3 de julio de 2016

Bifeprunox



Bifeprunox has a novel mechanism of action. Conventional antipsychotics are classed into typical and atypical. The typical antipsychotics, such as chlorpromazine and haloperidol, are potent D2 receptor antagonists. The atypical antipsychotics started with clozapine, these are classified as multireceptor interacting compounds, acting as an agonist towards 5-HT1A and an antagonist towards D2 receptors among other 5-HT and DA receptors. Bifeprunox and other novel atypical antipsychotics will instead of antagonizing D2 receptors, will act as partial agonists, as well as partial agonists towards 5-HT1A receptors.
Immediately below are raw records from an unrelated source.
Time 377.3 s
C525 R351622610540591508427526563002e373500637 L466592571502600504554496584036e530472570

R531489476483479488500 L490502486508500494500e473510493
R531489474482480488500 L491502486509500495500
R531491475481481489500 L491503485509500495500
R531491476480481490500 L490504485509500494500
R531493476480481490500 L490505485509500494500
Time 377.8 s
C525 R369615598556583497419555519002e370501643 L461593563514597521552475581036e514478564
In a multi-center, placebo-controlled study, 20 mg of bifeprunox was found to be significantly more effective than placebo at reducing symptoms of schizophrenia, with a low incidence of side effects.

An NDA for Bifeprunox was filed with the U.S. Food and Drug Administration in January 2007. The FDA rejected the application in August 2007.[5] In June 2009, Solvay and Lundbeck decided to cease development because "efficacy data did not support pursuing the existing development strategy of stabilisation of non-acute patients with schizophrenia."

Bibliography: 

Cuisiat S, Bourdiol N, Lacharme V, Newman-Tancredi A, Colpaert F, Vacher B (2007). "Towards a new generation of potential antipsychotic agents combining D2 and 5-HT1A receptor activities". J. Med. Chem. 50 (4): 865–76. doi:10.1021/jm061180b. PMID 17300168.
Pipeline update - following an interim analysis the studies with bifeprunox for the treatment of schizophrenia is discontinued Lundbeck Press Release.
Bardin L, Auclair A, Kleven MS, et al. (2007). "Pharmacological profiles in rats of novel antipsychotics with combined dopamine D2/serotonin 5-HT1A activity: comparison with typical and atypical conventional antipsychotics". Behav Pharmacol 18 (2): 103–18. doi:10.1097/FBP.0b013e3280ae6c96. PMID 17351418.